The device, PolarX-EBIT, can prepare ions in highly charged states, such as for example N6+ or O6+ with only one or two electrons such as hydrogen or helium. Highly charged ions have spectral lines with a pattern similar to that of atoms with the same number of bound electrons, but energetically transferred to the X-ray range.
It was a matter of using the very precisely theoretically known X-ray lines of these hydrogen-like and helium-like ions as standards for the energy calibration of the synchrotron radiation. This new method therefore surpasses the accuracy of all calibration methods used to date.
Simultaneous measurements of fluorescence spectra of highly charged ions trapped in a compact electron beam ion trap and absorption spectra of molecular gases in a separated gas cell downstream
Simultaneous measurements of fluorescence spectra of highly charged ions trapped in a compact electron beam ion trap and absorption spectra of molecular gases in a separated gas cell downstream. Monochromatic synchrotron radiation, which is slowly scanned in energy, passes through both the ion trap and the gas cell. (click on image to enlarge)
A gas absorption cell from NASA's inventory connected to the PolarX-EBIT allowed the MPIK doctoral student Steffen Kühn and his team colleagues to measure the previously used X-ray absorption lines for gases such as molecular oxygen and nitrogen, or atomic neon, simultaneously with the calibration lines. With this type of measurement setup and the high accuracy of the theoretically calculated energies for the ions stored in the PolarX-EBIT, many systematic uncertainties of earlier methods could be excluded.
The data analysis showed that the energy values of the absorption lines of molecular oxygen used very frequently in the worldwide synchrotron community for calibration were off by 0.45 eV at 540 eV, i.e., almost by one part in thousand. The new value implies a “deceleration” of atomic oxygen in the interstellar space of our galaxy by 250 km/s, whereby this element falls back into the “permissible” and typical range of about +/- 100 km/s.

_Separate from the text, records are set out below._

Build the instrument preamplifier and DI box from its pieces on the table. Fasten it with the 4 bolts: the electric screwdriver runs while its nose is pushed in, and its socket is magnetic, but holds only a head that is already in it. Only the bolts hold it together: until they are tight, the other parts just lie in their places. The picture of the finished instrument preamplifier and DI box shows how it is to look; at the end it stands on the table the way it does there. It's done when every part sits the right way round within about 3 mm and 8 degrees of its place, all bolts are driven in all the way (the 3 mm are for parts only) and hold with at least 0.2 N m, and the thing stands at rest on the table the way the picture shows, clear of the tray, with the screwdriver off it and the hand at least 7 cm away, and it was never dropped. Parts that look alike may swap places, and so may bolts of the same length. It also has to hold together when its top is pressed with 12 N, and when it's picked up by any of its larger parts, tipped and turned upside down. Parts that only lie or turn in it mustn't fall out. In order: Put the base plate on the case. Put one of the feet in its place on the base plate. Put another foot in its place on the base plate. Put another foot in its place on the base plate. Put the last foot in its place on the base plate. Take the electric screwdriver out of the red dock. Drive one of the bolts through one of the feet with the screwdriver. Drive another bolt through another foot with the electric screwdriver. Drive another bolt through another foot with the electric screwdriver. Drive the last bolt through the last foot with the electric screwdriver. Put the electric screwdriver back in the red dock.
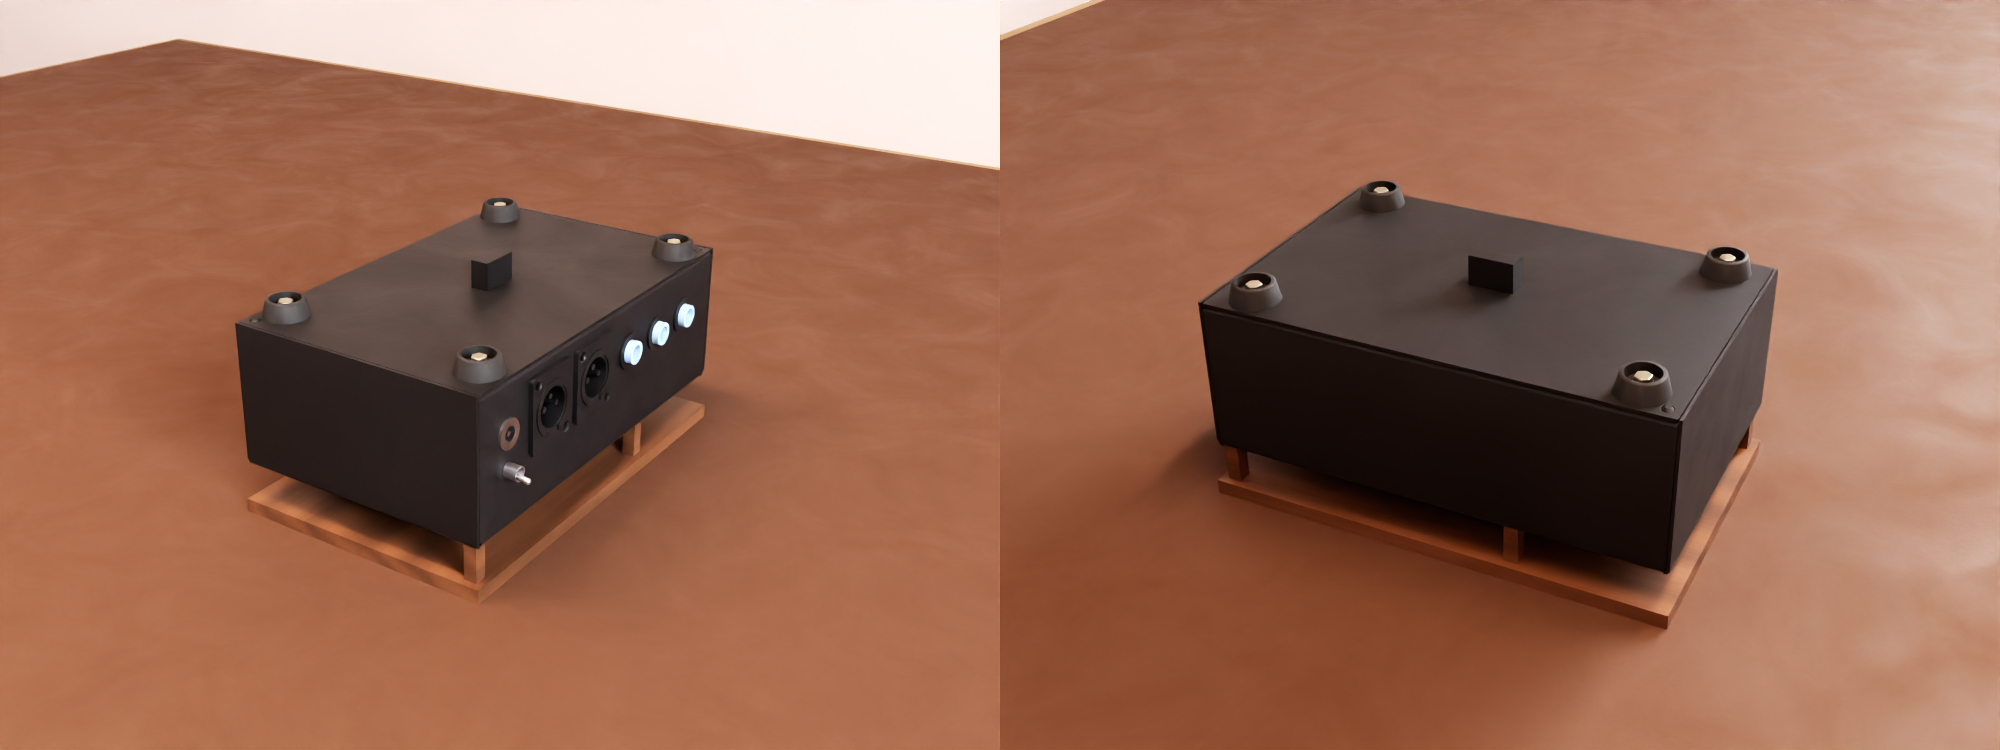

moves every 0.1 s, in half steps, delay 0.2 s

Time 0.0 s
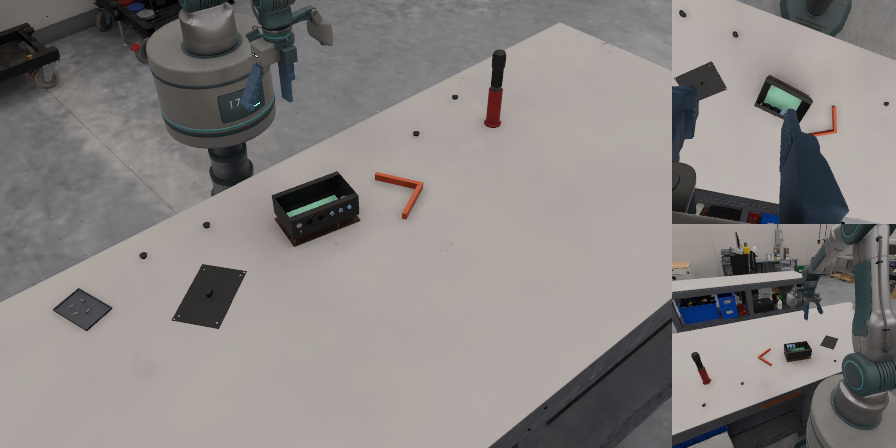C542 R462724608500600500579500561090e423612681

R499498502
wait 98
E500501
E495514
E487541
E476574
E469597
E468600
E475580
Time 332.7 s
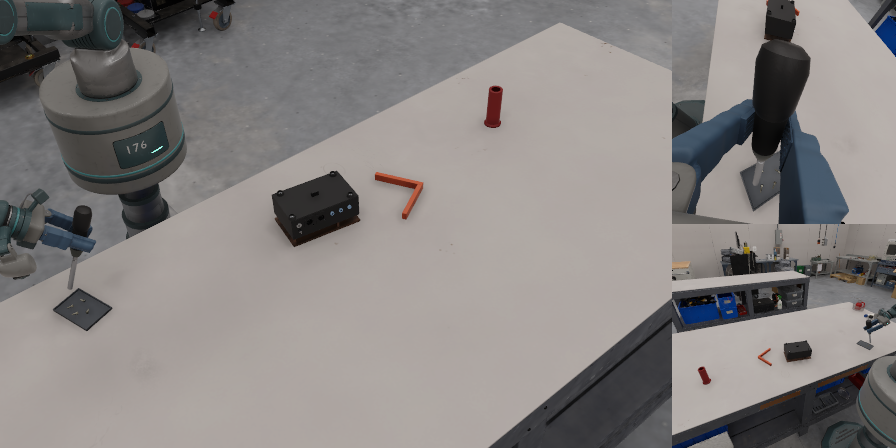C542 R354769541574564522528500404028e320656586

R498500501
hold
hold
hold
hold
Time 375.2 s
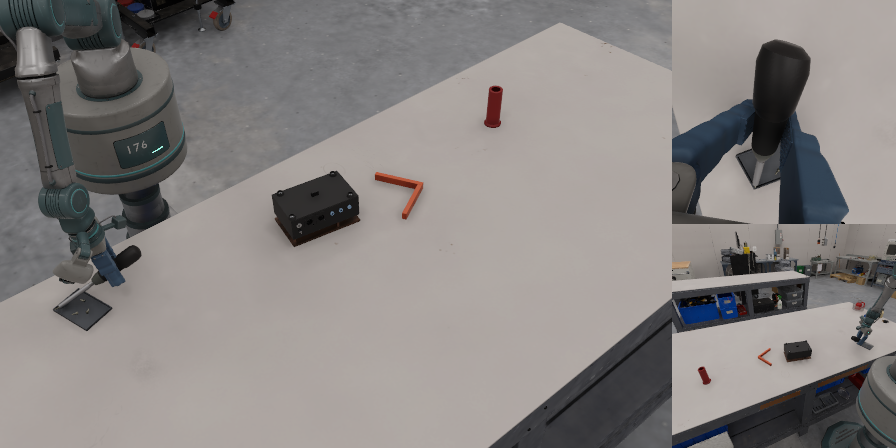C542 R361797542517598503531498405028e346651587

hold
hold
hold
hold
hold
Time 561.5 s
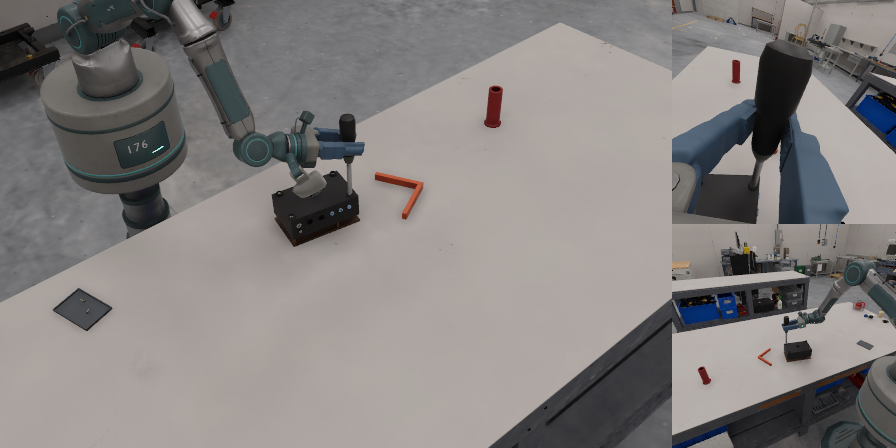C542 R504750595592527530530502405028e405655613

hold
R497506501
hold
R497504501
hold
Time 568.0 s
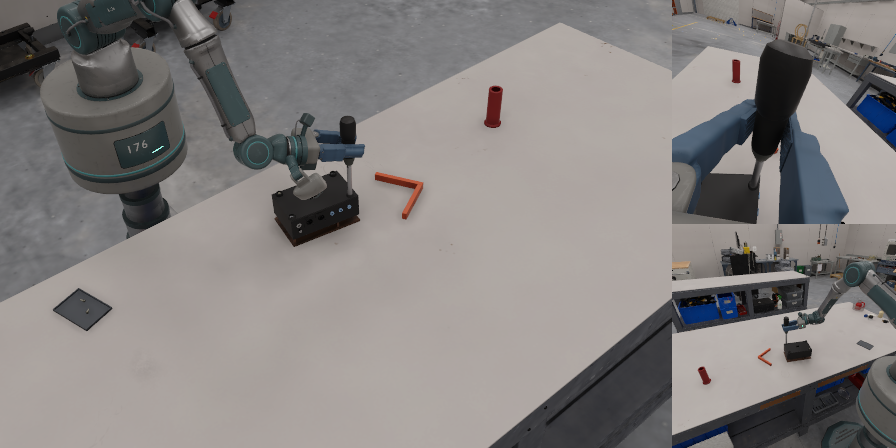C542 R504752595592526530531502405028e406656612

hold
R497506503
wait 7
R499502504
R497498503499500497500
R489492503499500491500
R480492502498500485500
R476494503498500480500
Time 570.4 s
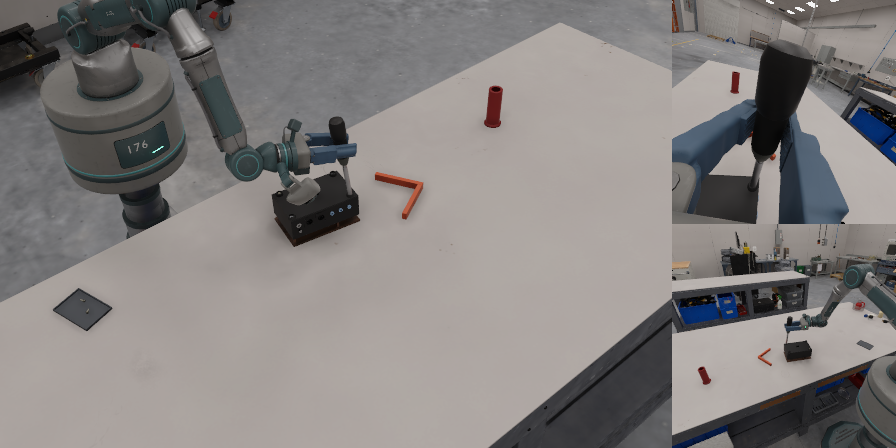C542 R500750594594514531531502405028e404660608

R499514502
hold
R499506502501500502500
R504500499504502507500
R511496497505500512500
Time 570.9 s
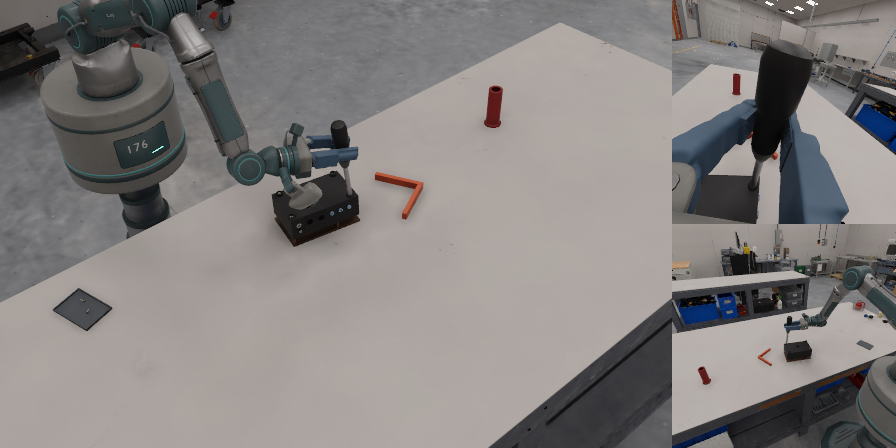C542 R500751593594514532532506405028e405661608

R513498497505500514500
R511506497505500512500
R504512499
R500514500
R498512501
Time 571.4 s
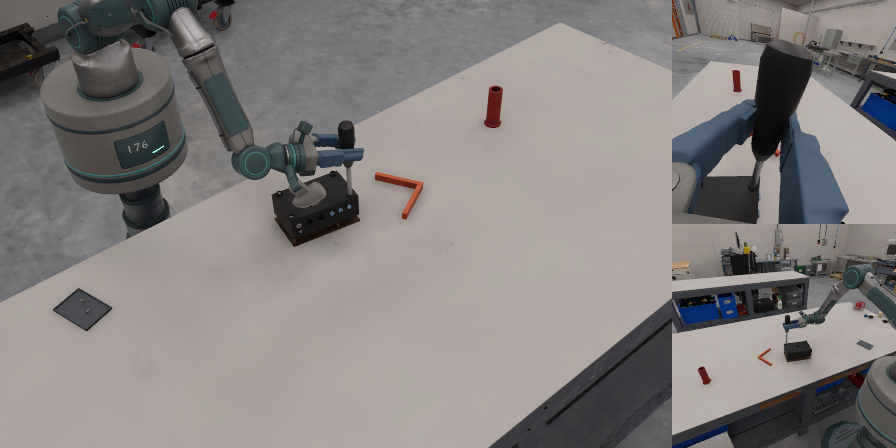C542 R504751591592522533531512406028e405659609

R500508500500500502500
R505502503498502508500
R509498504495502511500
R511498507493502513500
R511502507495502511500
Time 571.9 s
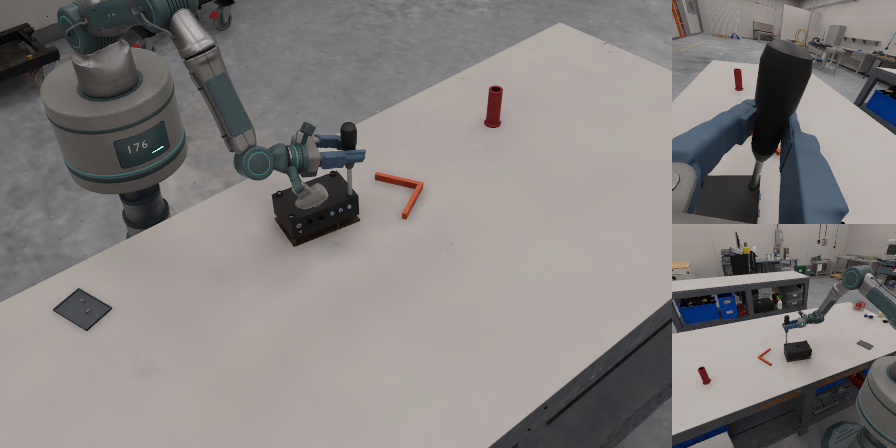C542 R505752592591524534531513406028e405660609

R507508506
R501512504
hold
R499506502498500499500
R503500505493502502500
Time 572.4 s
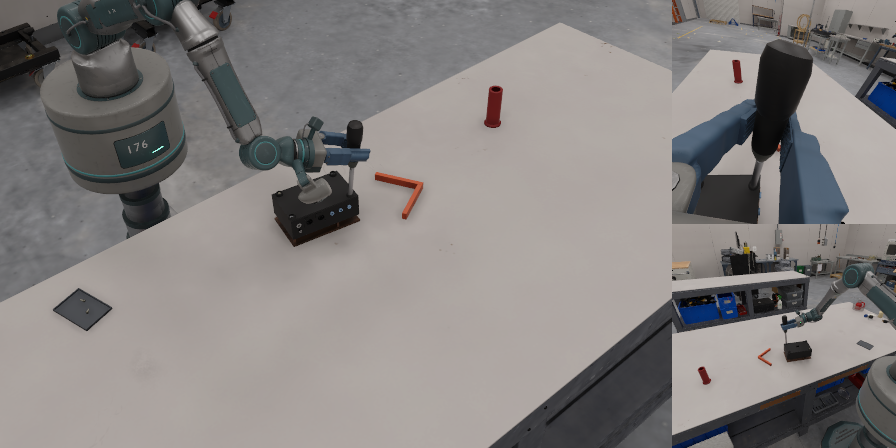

With the demonstrated method, the uncertainties can be reduced even further. The new “standards” are so precise that other previously unknown problems of monochromators calibrations became obvious. It is also interesting to note that space-borne X-ray telescopes already use such lines of highly charged ions from cosmic sources as energy references.
Now, the present experiment has eliminated the previously grossest incongruence of interstellar oxygen. In the future, it will offer more urgently needed exact X-ray energy references not only for astrophysics, but also for research at synchrotrons, in order to meet the ever-increasing calibration demands of many applications.